There would be less surprise if the player were Aston Villa's Nigel Reo-Coker or Liam Rosenior, of Reading, as they are of Sierra Leone descent, but Bellamy knew nothing of the country before travelling there in June, alone but for a big bag of footballs. Liverpool, his club at the time, even refused to insure him, Sierra Leone having only recently emerged from a civil war which required the intervention of British troops. It also ranks bottom in Unicef's measure of child mortality and of the United Nations' Human Development Index.

Bellamy initially decided to set up an academy. Tom Vernon, Manchester United's scout in Africa, who is involved in a similar project in Ghana, conducted a feasibility study. His conclusion was that Bellamy would have to create a youth league as well, as there was no way of assessing potential academy recruits at present. Thus, in six months it is hoped 14 leagues, involving 68 teams, will begin. As part of the initiative, coaches will be trained while children will be taught HIV/Aids awareness and encouraged to go to school. Their teams will be rewarded in each case with league points.

Bellamy stressed he will not be making money out of the scheme.
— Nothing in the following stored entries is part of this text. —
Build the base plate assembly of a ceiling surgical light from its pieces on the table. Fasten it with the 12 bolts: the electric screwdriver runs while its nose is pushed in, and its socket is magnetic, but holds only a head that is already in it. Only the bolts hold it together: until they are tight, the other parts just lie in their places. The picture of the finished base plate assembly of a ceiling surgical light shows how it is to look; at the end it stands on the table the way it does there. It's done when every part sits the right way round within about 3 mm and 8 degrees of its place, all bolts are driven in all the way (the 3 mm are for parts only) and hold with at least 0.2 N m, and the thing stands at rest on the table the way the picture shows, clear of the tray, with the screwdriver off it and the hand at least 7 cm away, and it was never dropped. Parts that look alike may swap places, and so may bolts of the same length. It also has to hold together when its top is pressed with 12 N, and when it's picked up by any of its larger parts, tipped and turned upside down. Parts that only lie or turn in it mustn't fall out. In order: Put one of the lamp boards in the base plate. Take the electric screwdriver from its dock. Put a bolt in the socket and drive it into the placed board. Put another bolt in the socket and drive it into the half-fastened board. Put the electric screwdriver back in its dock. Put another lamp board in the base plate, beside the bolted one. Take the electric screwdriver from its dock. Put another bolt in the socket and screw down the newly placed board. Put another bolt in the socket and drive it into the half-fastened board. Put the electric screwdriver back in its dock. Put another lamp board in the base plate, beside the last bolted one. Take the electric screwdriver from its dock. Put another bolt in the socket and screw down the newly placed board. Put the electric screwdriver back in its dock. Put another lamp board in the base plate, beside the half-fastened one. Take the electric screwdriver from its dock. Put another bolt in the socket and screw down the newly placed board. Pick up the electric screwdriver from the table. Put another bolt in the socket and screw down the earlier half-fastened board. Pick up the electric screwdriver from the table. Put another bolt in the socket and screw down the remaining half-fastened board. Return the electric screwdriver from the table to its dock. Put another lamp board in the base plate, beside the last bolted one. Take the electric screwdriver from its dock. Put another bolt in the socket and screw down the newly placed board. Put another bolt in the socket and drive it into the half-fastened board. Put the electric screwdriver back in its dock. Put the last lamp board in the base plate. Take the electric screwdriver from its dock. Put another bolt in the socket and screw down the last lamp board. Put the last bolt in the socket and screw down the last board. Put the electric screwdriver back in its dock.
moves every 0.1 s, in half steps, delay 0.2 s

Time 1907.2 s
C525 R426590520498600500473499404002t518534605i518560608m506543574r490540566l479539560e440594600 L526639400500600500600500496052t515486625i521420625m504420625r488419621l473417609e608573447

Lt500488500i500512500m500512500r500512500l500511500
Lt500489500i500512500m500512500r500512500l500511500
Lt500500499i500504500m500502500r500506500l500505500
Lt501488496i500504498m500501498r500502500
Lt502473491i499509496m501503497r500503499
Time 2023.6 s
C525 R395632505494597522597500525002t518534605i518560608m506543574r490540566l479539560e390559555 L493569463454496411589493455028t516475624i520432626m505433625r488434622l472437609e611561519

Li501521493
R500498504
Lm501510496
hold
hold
Africa is littered with "academies", many run by agents who are mainly interested in selling players to Europe. Bellamy's scheme is more akin to Diambars, the Senegalese academy founded by Patrick Vieira, former Hammers' goalkeeper Bernard Lama, ex-Hibernian's defender Jean-Marc Adjovi-Boco and local player Saer Seck. Like Diambars, Bellamy intends to educate the students in more than ball skills so those graduates who fail to find footballing employment emerge equipped to play a role in developing the country.

While most footballers remain more interested in building a designer mansion in Cheshire or buying an even faster sports car, Bellamy's altruism is part of a slowly growing trend. Robert Green, one of Bellamy's team-mates at Upton Park, is going to Uganda this summer to work with the African Medical Research Foundation.

It is a long way from the cheesy visits to hospitals at Christmas time (which, incidentally, still go on and are much welcomed by the children involved) and reflects the growing financial power of footballers and their greater worldliness, a by-product of the globalisation of the Premier League.